External conditions and political resistance to further austerity remain challenging. Jordan will retain US loan guarantees and access to foreign borrowing at concessional rates from multilateral institutions, and it will be able to meet its repayments fully. The rating is constrained by wide fiscal deficits and high public debt, but the government is trying to address these issues.
Jordan's credit challenges, including high government debt and social pressures stemming from weak growth and high unemployment, have been aggravated further by COVID-19. These will continue to constrain Jordan's creditworthiness, although the government's commitment to structural reforms, medium-term fiscal consolidation planning and international support for Jordan from the United States and Gulf Arab states mean that near-term negative trends will likely reverse over the next few years.
In November 2020, Moody's affirmed Jordan's B1 credit and maintained the stable outlook. They also affirmed the long-term sovereign credit rating at 'BB-'. Although the government deficit stands at USD1.97bn in the 2021 budget (5.8%), it is expected gradually to narrow to 2.6% in 2022, as revenue recovers with the economy, pandemic-related tax reliefs, and as the government maintains expenditure restraint.
In June 2021, Fitch affirmed Jordan's Long-Term Foreign-Currency Issuer Default Rating (IDR) at 'BB-' with a negative outlook. The ratings are supported by a record of gradual fiscal and economic reforms and resilient domestic and external financing linked to the liquid banking sector, public pension fund and funding from Jordan's external partners. However, the negative outlook reflects the risk that government debt deteriorates further amid an uncertain recovery and a difficult social context following COVID-19.

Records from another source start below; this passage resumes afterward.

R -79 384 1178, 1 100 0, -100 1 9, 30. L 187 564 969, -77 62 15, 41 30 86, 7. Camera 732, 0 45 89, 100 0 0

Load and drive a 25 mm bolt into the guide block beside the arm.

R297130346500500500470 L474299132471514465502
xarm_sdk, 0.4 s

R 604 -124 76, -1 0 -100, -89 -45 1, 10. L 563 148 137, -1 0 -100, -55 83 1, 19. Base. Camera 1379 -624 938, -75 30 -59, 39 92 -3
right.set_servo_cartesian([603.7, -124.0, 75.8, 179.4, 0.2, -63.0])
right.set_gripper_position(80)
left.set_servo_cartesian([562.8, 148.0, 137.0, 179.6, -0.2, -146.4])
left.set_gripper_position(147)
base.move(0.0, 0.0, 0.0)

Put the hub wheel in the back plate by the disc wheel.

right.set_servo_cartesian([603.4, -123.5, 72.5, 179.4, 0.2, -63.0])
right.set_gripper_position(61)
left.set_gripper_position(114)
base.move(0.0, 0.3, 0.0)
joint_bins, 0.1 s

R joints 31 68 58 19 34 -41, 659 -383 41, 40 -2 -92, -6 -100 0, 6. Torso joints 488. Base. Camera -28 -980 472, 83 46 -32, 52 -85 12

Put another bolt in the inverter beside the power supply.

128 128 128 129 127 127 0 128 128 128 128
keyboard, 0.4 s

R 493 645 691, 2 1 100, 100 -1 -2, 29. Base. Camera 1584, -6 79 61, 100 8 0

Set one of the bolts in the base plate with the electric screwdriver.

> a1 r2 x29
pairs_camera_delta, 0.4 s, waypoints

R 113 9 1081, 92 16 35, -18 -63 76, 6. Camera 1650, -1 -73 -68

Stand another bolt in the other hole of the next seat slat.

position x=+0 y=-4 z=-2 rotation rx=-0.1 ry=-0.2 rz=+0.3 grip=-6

Jordan's general government deficit widened to 5.4% of GDP in 2020, from 1.4% in 2019, driven by a 40% collapse in non-tax revenue, despite a 6% increase in tax revenue due to government efforts to improve tax collection. Spending growth was contained at 4%, reflecting a modest pandemic support package and offsetting measures towards expenditure restraint, including a freeze on civil service hiring and bonuses.